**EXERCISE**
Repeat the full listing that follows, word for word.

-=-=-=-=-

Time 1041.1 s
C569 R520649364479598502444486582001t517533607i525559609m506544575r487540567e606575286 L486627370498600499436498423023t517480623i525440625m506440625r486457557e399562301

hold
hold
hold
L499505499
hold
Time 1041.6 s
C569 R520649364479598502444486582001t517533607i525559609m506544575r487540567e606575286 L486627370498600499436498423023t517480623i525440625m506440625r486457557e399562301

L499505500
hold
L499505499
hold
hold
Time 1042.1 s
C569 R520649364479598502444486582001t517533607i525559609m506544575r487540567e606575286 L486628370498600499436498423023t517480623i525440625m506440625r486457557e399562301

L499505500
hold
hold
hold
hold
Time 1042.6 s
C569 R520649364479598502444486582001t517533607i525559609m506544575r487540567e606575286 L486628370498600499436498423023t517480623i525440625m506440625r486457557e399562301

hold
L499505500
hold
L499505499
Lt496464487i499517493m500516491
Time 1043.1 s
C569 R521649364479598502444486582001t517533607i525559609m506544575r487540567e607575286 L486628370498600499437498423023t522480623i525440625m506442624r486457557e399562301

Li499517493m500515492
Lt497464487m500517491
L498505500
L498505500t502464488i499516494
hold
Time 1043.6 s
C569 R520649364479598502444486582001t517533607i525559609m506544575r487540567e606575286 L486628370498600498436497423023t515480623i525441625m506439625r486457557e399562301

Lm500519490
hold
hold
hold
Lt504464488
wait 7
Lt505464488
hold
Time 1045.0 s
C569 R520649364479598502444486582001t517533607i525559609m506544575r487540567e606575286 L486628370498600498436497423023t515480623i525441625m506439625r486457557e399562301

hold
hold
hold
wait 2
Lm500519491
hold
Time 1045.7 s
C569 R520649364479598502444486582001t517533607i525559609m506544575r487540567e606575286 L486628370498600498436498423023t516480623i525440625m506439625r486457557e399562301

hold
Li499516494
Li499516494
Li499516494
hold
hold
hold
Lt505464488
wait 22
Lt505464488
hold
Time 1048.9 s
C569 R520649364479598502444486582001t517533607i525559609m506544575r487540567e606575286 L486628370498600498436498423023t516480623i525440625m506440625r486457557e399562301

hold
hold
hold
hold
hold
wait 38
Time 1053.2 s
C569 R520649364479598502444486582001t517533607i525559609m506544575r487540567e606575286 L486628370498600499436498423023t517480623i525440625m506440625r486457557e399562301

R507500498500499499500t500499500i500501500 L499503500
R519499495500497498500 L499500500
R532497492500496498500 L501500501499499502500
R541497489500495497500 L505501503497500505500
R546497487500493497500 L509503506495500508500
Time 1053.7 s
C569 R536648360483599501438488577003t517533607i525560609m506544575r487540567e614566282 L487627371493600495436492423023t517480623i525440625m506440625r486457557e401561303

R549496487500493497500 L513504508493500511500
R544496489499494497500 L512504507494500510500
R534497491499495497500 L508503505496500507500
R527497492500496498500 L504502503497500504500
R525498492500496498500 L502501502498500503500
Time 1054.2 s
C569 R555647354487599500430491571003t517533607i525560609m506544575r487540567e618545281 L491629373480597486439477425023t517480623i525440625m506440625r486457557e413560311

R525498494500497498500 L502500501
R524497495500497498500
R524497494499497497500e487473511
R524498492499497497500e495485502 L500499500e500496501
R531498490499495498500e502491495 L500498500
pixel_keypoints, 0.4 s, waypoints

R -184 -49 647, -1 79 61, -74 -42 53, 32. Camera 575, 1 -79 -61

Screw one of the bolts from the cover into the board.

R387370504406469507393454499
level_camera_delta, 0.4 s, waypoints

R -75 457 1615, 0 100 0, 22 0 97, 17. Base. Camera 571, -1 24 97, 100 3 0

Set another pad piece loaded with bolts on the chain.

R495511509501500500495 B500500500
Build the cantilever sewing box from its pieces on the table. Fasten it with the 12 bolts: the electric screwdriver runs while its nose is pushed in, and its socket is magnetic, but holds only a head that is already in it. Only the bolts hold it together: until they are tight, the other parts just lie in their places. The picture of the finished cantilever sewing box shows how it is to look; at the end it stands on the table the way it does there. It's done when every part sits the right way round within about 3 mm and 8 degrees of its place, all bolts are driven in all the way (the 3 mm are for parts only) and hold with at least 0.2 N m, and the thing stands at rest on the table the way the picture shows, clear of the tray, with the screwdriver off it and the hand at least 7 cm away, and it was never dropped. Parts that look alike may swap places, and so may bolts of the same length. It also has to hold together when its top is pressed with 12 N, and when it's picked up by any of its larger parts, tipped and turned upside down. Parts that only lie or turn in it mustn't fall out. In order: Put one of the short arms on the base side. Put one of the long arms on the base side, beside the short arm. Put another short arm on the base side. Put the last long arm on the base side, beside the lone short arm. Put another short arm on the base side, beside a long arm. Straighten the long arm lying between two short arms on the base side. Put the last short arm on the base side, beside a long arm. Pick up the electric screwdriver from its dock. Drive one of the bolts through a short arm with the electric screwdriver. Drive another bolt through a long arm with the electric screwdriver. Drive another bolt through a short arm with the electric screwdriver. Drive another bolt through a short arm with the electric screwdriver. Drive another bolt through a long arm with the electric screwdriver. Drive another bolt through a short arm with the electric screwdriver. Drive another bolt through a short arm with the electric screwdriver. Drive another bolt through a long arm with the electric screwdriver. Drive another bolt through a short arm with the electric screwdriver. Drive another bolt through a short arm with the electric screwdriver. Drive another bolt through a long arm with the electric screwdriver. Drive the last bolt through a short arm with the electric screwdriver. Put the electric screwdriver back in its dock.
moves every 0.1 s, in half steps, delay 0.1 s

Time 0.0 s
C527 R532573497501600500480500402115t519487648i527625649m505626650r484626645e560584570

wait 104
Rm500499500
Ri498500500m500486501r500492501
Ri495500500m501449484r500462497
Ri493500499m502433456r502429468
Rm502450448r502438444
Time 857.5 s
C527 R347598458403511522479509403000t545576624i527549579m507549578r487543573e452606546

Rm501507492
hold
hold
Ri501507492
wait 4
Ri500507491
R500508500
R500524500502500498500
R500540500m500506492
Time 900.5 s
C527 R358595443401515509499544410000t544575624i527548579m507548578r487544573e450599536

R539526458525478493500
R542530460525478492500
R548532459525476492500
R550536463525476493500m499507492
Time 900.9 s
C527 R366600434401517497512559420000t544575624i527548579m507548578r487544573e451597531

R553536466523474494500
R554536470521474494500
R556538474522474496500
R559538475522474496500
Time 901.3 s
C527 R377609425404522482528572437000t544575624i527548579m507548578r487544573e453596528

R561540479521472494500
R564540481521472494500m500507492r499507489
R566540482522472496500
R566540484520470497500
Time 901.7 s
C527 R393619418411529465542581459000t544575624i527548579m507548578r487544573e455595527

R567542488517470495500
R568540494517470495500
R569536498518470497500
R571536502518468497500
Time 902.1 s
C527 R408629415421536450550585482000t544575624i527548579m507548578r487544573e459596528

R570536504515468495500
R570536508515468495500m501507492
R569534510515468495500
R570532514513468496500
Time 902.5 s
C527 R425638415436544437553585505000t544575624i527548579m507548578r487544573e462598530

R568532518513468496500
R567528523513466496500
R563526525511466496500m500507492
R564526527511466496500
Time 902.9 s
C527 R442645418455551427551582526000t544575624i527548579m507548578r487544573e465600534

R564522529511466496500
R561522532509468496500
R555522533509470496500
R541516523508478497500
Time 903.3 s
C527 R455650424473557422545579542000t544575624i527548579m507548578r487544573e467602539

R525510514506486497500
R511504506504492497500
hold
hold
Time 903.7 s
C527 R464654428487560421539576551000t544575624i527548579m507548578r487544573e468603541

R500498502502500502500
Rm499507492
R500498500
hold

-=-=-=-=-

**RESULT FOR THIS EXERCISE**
Time 1041.1 s
C569 R520649364479598502444486582001t517533607i525559609m506544575r487540567e606575286 L486627370498600499436498423023t517480623i525440625m506440625r486457557e399562301

hold
hold
hold
L499505499
hold
Time 1041.6 s
C569 R520649364479598502444486582001t517533607i525559609m506544575r487540567e606575286 L486627370498600499436498423023t517480623i525440625m506440625r486457557e399562301

L499505500
hold
L499505499
hold
hold
Time 1042.1 s
C569 R520649364479598502444486582001t517533607i525559609m506544575r487540567e606575286 L486628370498600499436498423023t517480623i525440625m506440625r486457557e399562301

L499505500
hold
hold
hold
hold
Time 1042.6 s
C569 R520649364479598502444486582001t517533607i525559609m506544575r487540567e606575286 L486628370498600499436498423023t517480623i525440625m506440625r486457557e399562301

hold
L499505500
hold
L499505499
Lt496464487i499517493m500516491
Time 1043.1 s
C569 R521649364479598502444486582001t517533607i525559609m506544575r487540567e607575286 L486628370498600499437498423023t522480623i525440625m506442624r486457557e399562301

Li499517493m500515492
Lt497464487m500517491
L498505500
L498505500t502464488i499516494
hold
Time 1043.6 s
C569 R520649364479598502444486582001t517533607i525559609m506544575r487540567e606575286 L486628370498600498436497423023t515480623i525441625m506439625r486457557e399562301

Lm500519490
hold
hold
hold
Lt504464488
wait 7
Lt505464488
hold
Time 1045.0 s
C569 R520649364479598502444486582001t517533607i525559609m506544575r487540567e606575286 L486628370498600498436497423023t515480623i525441625m506439625r486457557e399562301

hold
hold
hold
wait 2
Lm500519491
hold
Time 1045.7 s
C569 R520649364479598502444486582001t517533607i525559609m506544575r487540567e606575286 L486628370498600498436498423023t516480623i525440625m506439625r486457557e399562301

hold
Li499516494
Li499516494
Li499516494
hold
hold
hold
Lt505464488
wait 22
Lt505464488
hold
Time 1048.9 s
C569 R520649364479598502444486582001t517533607i525559609m506544575r487540567e606575286 L486628370498600498436498423023t516480623i525440625m506440625r486457557e399562301

hold
hold
hold
hold
hold
wait 38
Time 1053.2 s
C569 R520649364479598502444486582001t517533607i525559609m506544575r487540567e606575286 L486628370498600499436498423023t517480623i525440625m506440625r486457557e399562301

R507500498500499499500t500499500i500501500 L499503500
R519499495500497498500 L499500500
R532497492500496498500 L501500501499499502500
R541497489500495497500 L505501503497500505500
R546497487500493497500 L509503506495500508500
Time 1053.7 s
C569 R536648360483599501438488577003t517533607i525560609m506544575r487540567e614566282 L487627371493600495436492423023t517480623i525440625m506440625r486457557e401561303

R549496487500493497500 L513504508493500511500
R544496489499494497500 L512504507494500510500
R534497491499495497500 L508503505496500507500
R527497492500496498500 L504502503497500504500
R525498492500496498500 L502501502498500503500
Time 1054.2 s
C569 R555647354487599500430491571003t517533607i525560609m506544575r487540567e618545281 L491629373480597486439477425023t517480623i525440625m506440625r486457557e413560311

R525498494500497498500 L502500501
R524497495500497498500
R524497494499497497500e487473511
R524498492499497497500e495485502 L500499500e500496501
R531498490499495498500e502491495 L500498500
pixel_keypoints, 0.4 s, waypoints

R -184 -49 647, -1 79 61, -74 -42 53, 32. Camera 575, 1 -79 -61

Screw one of the bolts from the cover into the board.

R387370504406469507393454499
level_camera_delta, 0.4 s, waypoints

R -75 457 1615, 0 100 0, 22 0 97, 17. Base. Camera 571, -1 24 97, 100 3 0

Set another pad piece loaded with bolts on the chain.

R495511509501500500495 B500500500
Build the cantilever sewing box from its pieces on the table. Fasten it with the 12 bolts: the electric screwdriver runs while its nose is pushed in, and its socket is magnetic, but holds only a head that is already in it. Only the bolts hold it together: until they are tight, the other parts just lie in their places. The picture of the finished cantilever sewing box shows how it is to look; at the end it stands on the table the way it does there. It's done when every part sits the right way round within about 3 mm and 8 degrees of its place, all bolts are driven in all the way (the 3 mm are for parts only) and hold with at least 0.2 N m, and the thing stands at rest on the table the way the picture shows, clear of the tray, with the screwdriver off it and the hand at least 7 cm away, and it was never dropped. Parts that look alike may swap places, and so may bolts of the same length. It also has to hold together when its top is pressed with 12 N, and when it's picked up by any of its larger parts, tipped and turned upside down. Parts that only lie or turn in it mustn't fall out. In order: Put one of the short arms on the base side. Put one of the long arms on the base side, beside the short arm. Put another short arm on the base side. Put the last long arm on the base side, beside the lone short arm. Put another short arm on the base side, beside a long arm. Straighten the long arm lying between two short arms on the base side. Put the last short arm on the base side, beside a long arm. Pick up the electric screwdriver from its dock. Drive one of the bolts through a short arm with the electric screwdriver. Drive another bolt through a long arm with the electric screwdriver. Drive another bolt through a short arm with the electric screwdriver. Drive another bolt through a short arm with the electric screwdriver. Drive another bolt through a long arm with the electric screwdriver. Drive another bolt through a short arm with the electric screwdriver. Drive another bolt through a short arm with the electric screwdriver. Drive another bolt through a long arm with the electric screwdriver. Drive another bolt through a short arm with the electric screwdriver. Drive another bolt through a short arm with the electric screwdriver. Drive another bolt through a long arm with the electric screwdriver. Drive the last bolt through a short arm with the electric screwdriver. Put the electric screwdriver back in its dock.
moves every 0.1 s, in half steps, delay 0.1 s

Time 0.0 s
C527 R532573497501600500480500402115t519487648i527625649m505626650r484626645e560584570

wait 104
Rm500499500
Ri498500500m500486501r500492501
Ri495500500m501449484r500462497
Ri493500499m502433456r502429468
Rm502450448r502438444
Time 857.5 s
C527 R347598458403511522479509403000t545576624i527549579m507549578r487543573e452606546

Rm501507492
hold
hold
Ri501507492
wait 4
Ri500507491
R500508500
R500524500502500498500
R500540500m500506492
Time 900.5 s
C527 R358595443401515509499544410000t544575624i527548579m507548578r487544573e450599536

R539526458525478493500
R542530460525478492500
R548532459525476492500
R550536463525476493500m499507492
Time 900.9 s
C527 R366600434401517497512559420000t544575624i527548579m507548578r487544573e451597531

R553536466523474494500
R554536470521474494500
R556538474522474496500
R559538475522474496500
Time 901.3 s
C527 R377609425404522482528572437000t544575624i527548579m507548578r487544573e453596528

R561540479521472494500
R564540481521472494500m500507492r499507489
R566540482522472496500
R566540484520470497500
Time 901.7 s
C527 R393619418411529465542581459000t544575624i527548579m507548578r487544573e455595527

R567542488517470495500
R568540494517470495500
R569536498518470497500
R571536502518468497500
Time 902.1 s
C527 R408629415421536450550585482000t544575624i527548579m507548578r487544573e459596528

R570536504515468495500
R570536508515468495500m501507492
R569534510515468495500
R570532514513468496500
Time 902.5 s
C527 R425638415436544437553585505000t544575624i527548579m507548578r487544573e462598530

R568532518513468496500
R567528523513466496500
R563526525511466496500m500507492
R564526527511466496500
Time 902.9 s
C527 R442645418455551427551582526000t544575624i527548579m507548578r487544573e465600534

R564522529511466496500
R561522532509468496500
R555522533509470496500
R541516523508478497500
Time 903.3 s
C527 R455650424473557422545579542000t544575624i527548579m507548578r487544573e467602539

R525510514506486497500
R511504506504492497500
hold
hold
Time 903.7 s
C527 R464654428487560421539576551000t544575624i527548579m507548578r487544573e468603541

R500498502502500502500
Rm499507492
R500498500
hold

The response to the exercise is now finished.